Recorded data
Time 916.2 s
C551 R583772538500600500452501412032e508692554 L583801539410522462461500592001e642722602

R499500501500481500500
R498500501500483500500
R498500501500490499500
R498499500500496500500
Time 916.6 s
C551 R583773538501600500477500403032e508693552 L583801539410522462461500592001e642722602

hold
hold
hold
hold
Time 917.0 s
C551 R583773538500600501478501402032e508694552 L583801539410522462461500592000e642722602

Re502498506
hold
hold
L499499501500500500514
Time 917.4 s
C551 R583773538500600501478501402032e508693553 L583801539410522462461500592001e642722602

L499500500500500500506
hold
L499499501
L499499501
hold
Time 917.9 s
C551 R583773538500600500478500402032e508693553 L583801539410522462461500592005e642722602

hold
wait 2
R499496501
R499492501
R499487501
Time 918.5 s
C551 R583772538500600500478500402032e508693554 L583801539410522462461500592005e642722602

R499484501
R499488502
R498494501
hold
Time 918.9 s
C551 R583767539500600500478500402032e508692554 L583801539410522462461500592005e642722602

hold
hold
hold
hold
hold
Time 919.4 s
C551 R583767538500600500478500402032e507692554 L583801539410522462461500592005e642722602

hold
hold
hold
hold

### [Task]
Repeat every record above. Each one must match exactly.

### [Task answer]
Time 916.2 s
C551 R583772538500600500452501412032e508692554 L583801539410522462461500592001e642722602

R499500501500481500500
R498500501500483500500
R498500501500490499500
R498499500500496500500
Time 916.6 s
C551 R583773538501600500477500403032e508693552 L583801539410522462461500592001e642722602

hold
hold
hold
hold
Time 917.0 s
C551 R583773538500600501478501402032e508694552 L583801539410522462461500592000e642722602

Re502498506
hold
hold
L499499501500500500514
Time 917.4 s
C551 R583773538500600501478501402032e508693553 L583801539410522462461500592001e642722602

L499500500500500500506
hold
L499499501
L499499501
hold
Time 917.9 s
C551 R583773538500600500478500402032e508693553 L583801539410522462461500592005e642722602

hold
wait 2
R499496501
R499492501
R499487501
Time 918.5 s
C551 R583772538500600500478500402032e508693554 L583801539410522462461500592005e642722602

R499484501
R499488502
R498494501
hold
Time 918.9 s
C551 R583767539500600500478500402032e508692554 L583801539410522462461500592005e642722602

hold
hold
hold
hold
hold
Time 919.4 s
C551 R583767538500600500478500402032e507692554 L583801539410522462461500592005e642722602

hold
hold
hold
hold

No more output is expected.